Tahapan pemekaran tidak semudah membalikkan telapak tangan, harus berdasarkan ketentuan dan perundang-undangan. Perlu kajian yang komprehensif dan terintegral. Misalnya data Laju Pertumbuhan Ekonomi (LPE) masyarakat dan Neraca APBD di 5 daerah merupakan salah satu indikator penting. Draft estimasi ‘APBD Provinsi Cirebon’, harus obyektif dan realistis. Kemudian, aspek ekonomi, kewilayahan, sosial dan budaya harus dianalisa secara sistematis, kredibel, akuntabel serta akseptabel. Data P3C harus mencerminkan realita dan bisa dipertanggungjawabkan. Jika salah mengambil keputusan, maka yang menjadi korban adalah rakyat !.
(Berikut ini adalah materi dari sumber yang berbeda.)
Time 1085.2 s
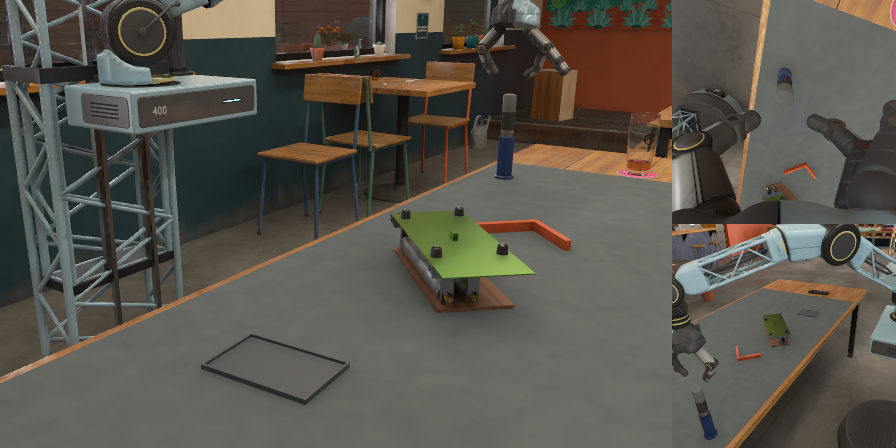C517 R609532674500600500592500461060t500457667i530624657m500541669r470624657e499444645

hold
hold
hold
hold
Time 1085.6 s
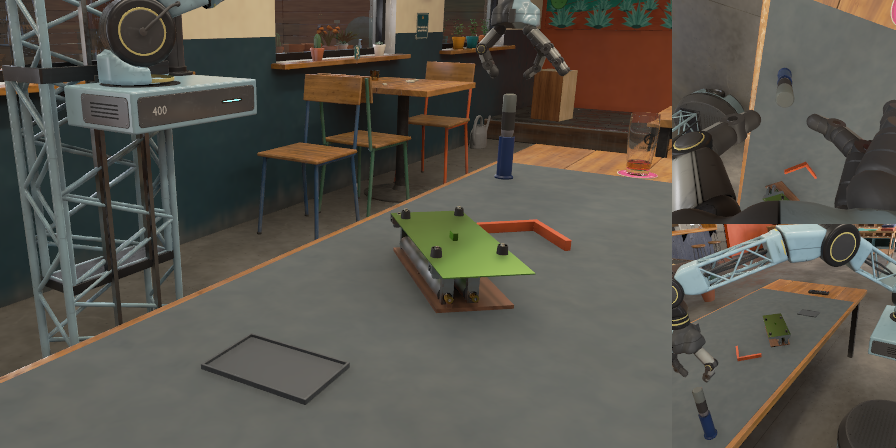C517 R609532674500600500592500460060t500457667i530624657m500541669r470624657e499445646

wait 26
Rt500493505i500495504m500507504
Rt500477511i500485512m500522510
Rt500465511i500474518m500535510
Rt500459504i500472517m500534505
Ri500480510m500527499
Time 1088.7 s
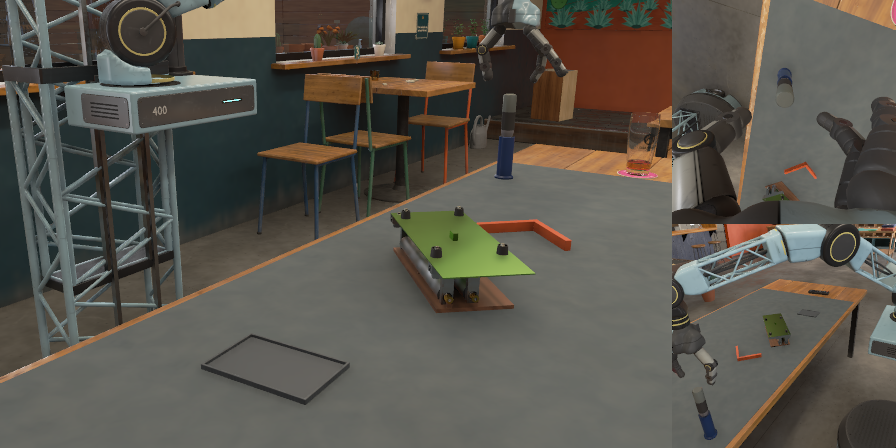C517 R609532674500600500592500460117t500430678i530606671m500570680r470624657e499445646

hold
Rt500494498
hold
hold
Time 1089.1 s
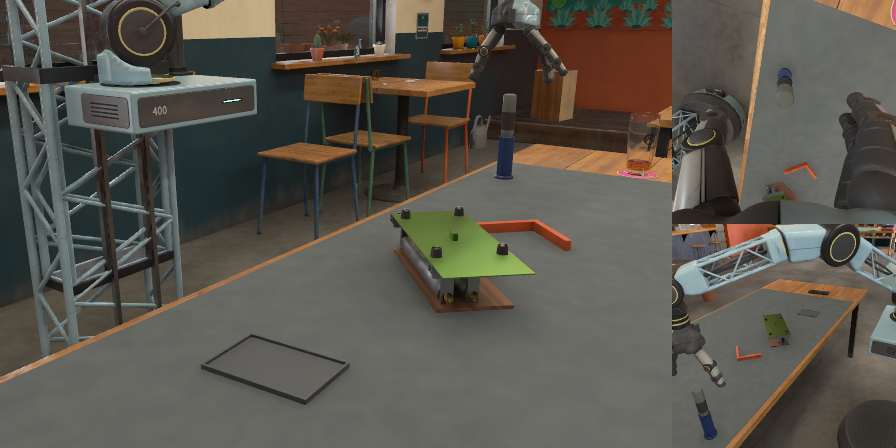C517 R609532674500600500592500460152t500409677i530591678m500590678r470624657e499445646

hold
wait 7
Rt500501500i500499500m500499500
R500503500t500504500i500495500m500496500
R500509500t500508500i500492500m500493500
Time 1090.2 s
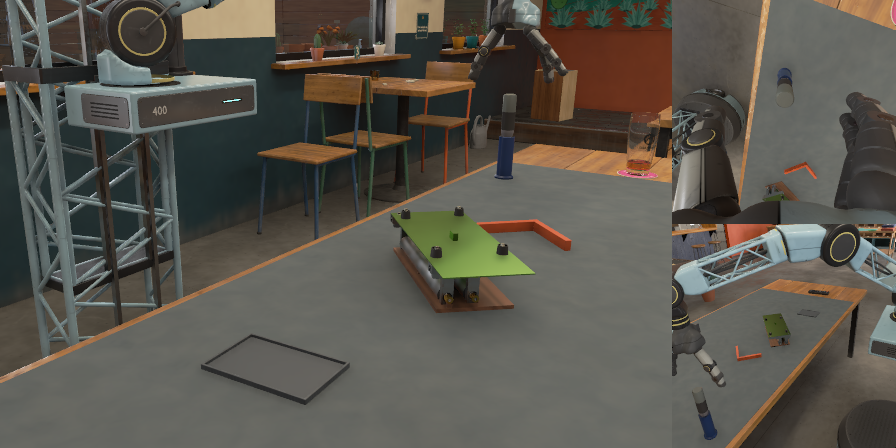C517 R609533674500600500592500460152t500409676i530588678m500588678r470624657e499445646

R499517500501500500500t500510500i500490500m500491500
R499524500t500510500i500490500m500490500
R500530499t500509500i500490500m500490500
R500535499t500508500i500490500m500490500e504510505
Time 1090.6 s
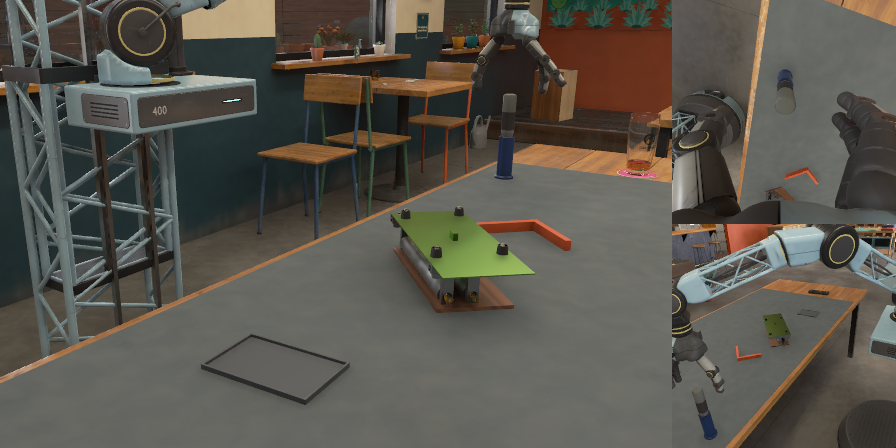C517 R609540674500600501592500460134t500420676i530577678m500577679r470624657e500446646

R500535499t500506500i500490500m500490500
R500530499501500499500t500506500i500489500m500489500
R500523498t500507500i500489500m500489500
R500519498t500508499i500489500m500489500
Mengacu kepada Peraturan Pemerintah (PP) No. 78 Tahun 2007 pengganti PP No. 129 Tahun 2000, syarat administrasi harus ditempuh, bukan hanya sesuai keinginan masyarakat, tetapi juga ada kesepakatan dari para kepala daerah. Misalnya di Wilayah Jabar III, meliputi Kotamadya Cirebon,  Kabupaten Cirebon, Indramayu, Majalengka dan Kuningan. Keputusan harus dari dua lembaga, yaitu DPRD dan bupati atau walikota. Jika salah satu setuju sedangkan lainnya menolak, maka batal demi hukum. Seperti terjadi di Kabupaten Majalengka, bupatinya dengan tegas menolak bergabung dengan Provinsi Cirebon.
Dan yang membuat ketar-ketir P3C yaitu munculnya moratorium dari Pemerintah Pusat mengenai penangguhan atau penundaan pemekaran wilayah provinsi hingga tahun 2014. Sebuah keputusan tingkat tinggi yang konon berdasarkan studi kelayakan terhadap wilayah yang telah mengalami pemekaran ternyata kesejahteraan masyarakatnya tidak lebih baik dari sebelumnya. Bahkan di DPRD Kuningan akhir-akhir ini beredar rumor, pembentukan Provinsi Cirebon sangat kental dengan nuansa politis. Nah kalau sudah begitu, so what ?
Berdirinya Provinsi Cirebon tidak matching dengan agenda ‘Kuningan Summit’ (kerjasama 8 daerah di perbatasan Provinsi Jabar-Jateng, Kabupaten Kuningan, Cirebon, Majalengka, Indramayu dan Kotamadya Cirebon serta Kabupaten Ciamis, Brebes dan Cilacap) yang sudah dideklarasikan dan diapresisasi Pemerintah Pusat c/q Kementerian Dalam Negeri RI. Pertanyaannya : benarkah Provinsi Cirebon untuk perubahan kehidupan sosial ekonomi masyarakat di Ciayumajakuning ?. Apakah hanya bargaining position para elit politik yang menempatkan masyarakat sebagai komoditas politik ?.
Pembentukan Provinsi Cirebon perlu analisa ilmiah, komprehensif dan terintegral berdasarkan kajian para pakar sesuai bidang akademisnya. Disamping itu pula, diperlukan input dan output masyarakat terhadap berdirinya Provinsi Cirebon. Tahap pertama bisa melalui jajak pendapat atau polling oleh lembaga survey nasional bekerjasama dengan seluruh perguruan tinggi di Wilayah Jabar III. Bila memungkinkan dilakukan referendum rakyat Ciayumajakuning sebagai upaya akhir dari sebuah opsi untuk menentukan masa depan mereka.   
*) Penulis Wartawan Seputar Jabar di Kuningan.